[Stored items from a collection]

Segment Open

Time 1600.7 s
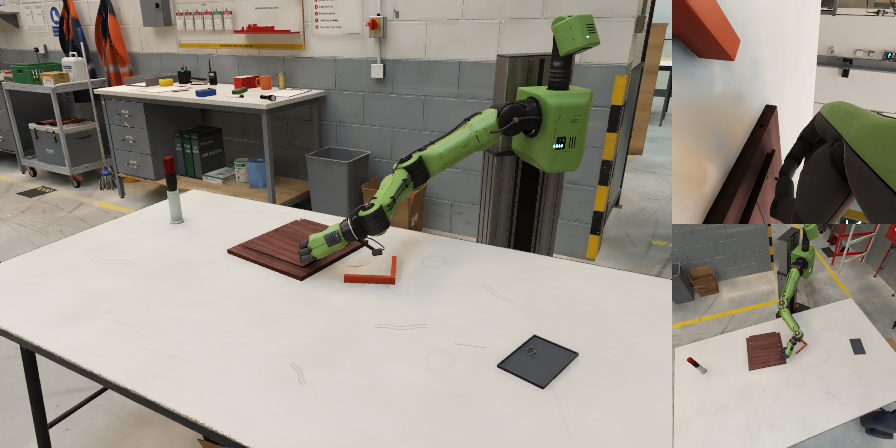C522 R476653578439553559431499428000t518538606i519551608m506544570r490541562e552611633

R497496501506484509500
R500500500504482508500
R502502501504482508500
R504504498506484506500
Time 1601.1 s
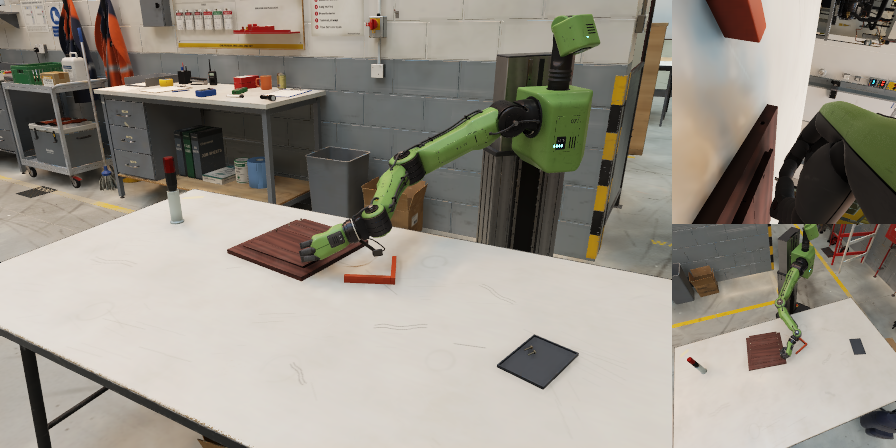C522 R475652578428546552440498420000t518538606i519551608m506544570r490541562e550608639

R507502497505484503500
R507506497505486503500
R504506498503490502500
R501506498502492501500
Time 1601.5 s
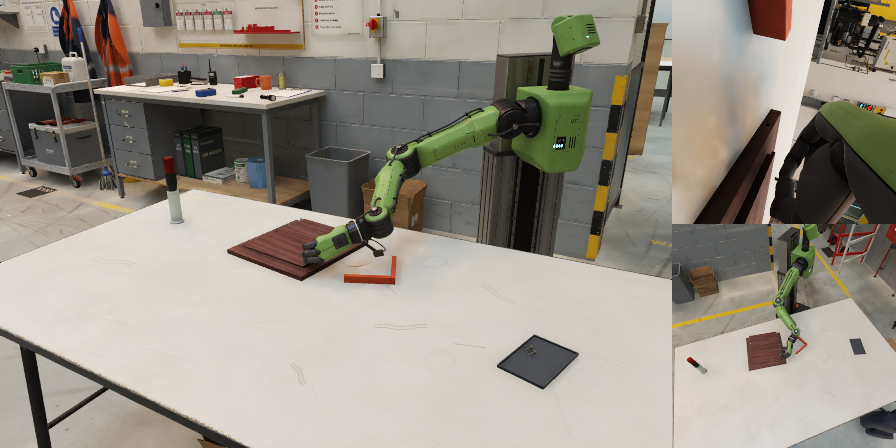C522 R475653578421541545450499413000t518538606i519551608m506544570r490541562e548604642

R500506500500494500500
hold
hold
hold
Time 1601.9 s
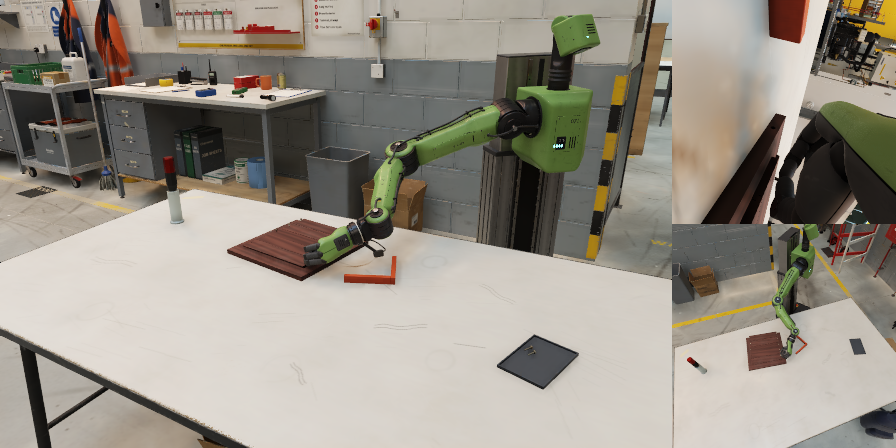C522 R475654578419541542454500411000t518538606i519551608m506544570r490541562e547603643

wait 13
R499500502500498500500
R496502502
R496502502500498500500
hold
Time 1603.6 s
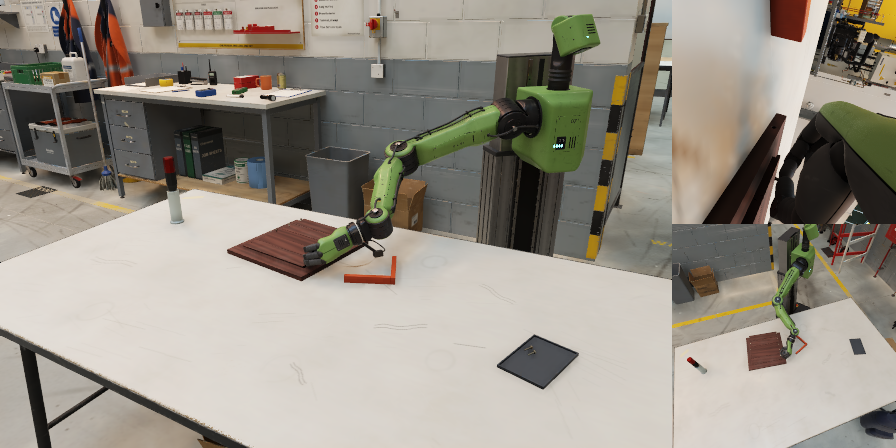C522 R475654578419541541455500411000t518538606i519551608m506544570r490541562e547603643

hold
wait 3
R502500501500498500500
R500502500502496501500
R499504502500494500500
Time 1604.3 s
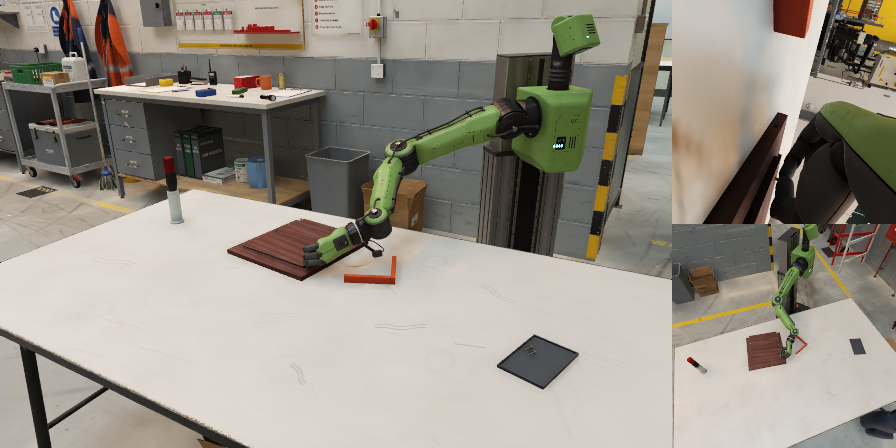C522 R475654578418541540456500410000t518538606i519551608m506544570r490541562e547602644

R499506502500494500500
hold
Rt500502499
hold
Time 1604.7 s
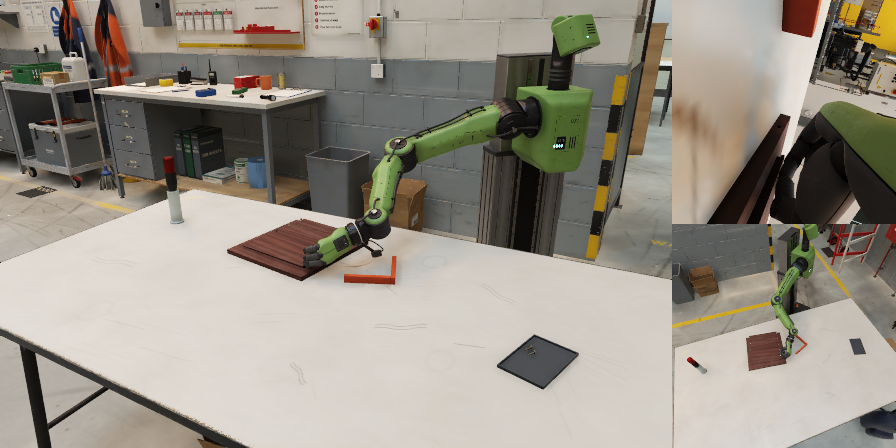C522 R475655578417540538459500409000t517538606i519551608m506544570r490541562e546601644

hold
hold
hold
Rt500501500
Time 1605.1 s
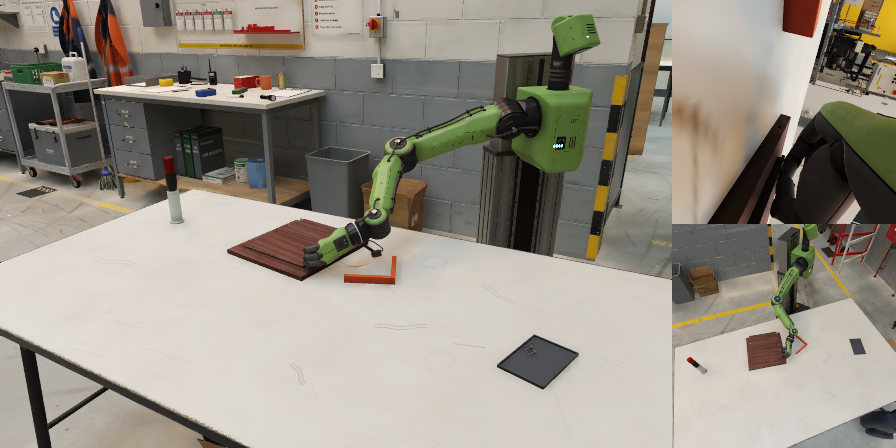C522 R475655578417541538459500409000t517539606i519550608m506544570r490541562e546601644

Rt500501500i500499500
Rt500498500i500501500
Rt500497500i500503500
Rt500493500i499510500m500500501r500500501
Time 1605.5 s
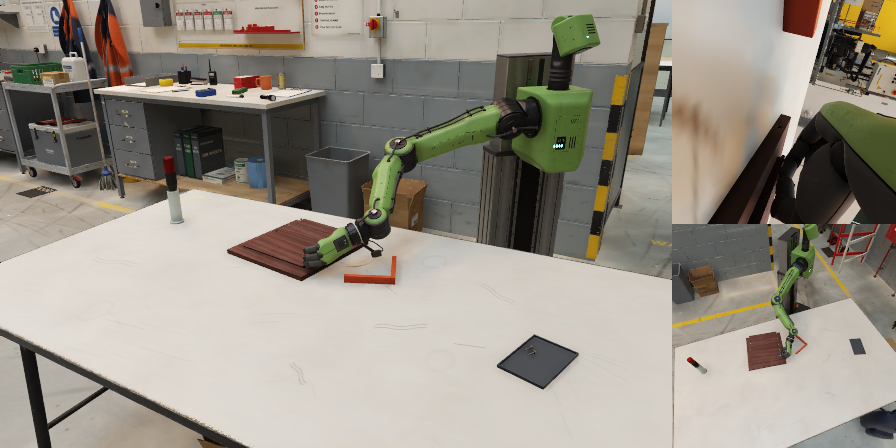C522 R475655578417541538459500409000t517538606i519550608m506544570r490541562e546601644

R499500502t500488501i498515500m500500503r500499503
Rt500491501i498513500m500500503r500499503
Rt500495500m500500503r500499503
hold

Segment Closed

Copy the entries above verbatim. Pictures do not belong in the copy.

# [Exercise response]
Time 1600.7 s
C522 R476653578439553559431499428000t518538606i519551608m506544570r490541562e552611633

R497496501506484509500
R500500500504482508500
R502502501504482508500
R504504498506484506500
Time 1601.1 s
C522 R475652578428546552440498420000t518538606i519551608m506544570r490541562e550608639

R507502497505484503500
R507506497505486503500
R504506498503490502500
R501506498502492501500
Time 1601.5 s
C522 R475653578421541545450499413000t518538606i519551608m506544570r490541562e548604642

R500506500500494500500
hold
hold
hold
Time 1601.9 s
C522 R475654578419541542454500411000t518538606i519551608m506544570r490541562e547603643

wait 13
R499500502500498500500
R496502502
R496502502500498500500
hold
Time 1603.6 s
C522 R475654578419541541455500411000t518538606i519551608m506544570r490541562e547603643

hold
wait 3
R502500501500498500500
R500502500502496501500
R499504502500494500500
Time 1604.3 s
C522 R475654578418541540456500410000t518538606i519551608m506544570r490541562e547602644

R499506502500494500500
hold
Rt500502499
hold
Time 1604.7 s
C522 R475655578417540538459500409000t517538606i519551608m506544570r490541562e546601644

hold
hold
hold
Rt500501500
Time 1605.1 s
C522 R475655578417541538459500409000t517539606i519550608m506544570r490541562e546601644

Rt500501500i500499500
Rt500498500i500501500
Rt500497500i500503500
Rt500493500i499510500m500500501r500500501
Time 1605.5 s
C522 R475655578417541538459500409000t517538606i519550608m506544570r490541562e546601644

R499500502t500488501i498515500m500500503r500499503
Rt500491501i498513500m500500503r500499503
Rt500495500m500500503r500499503
hold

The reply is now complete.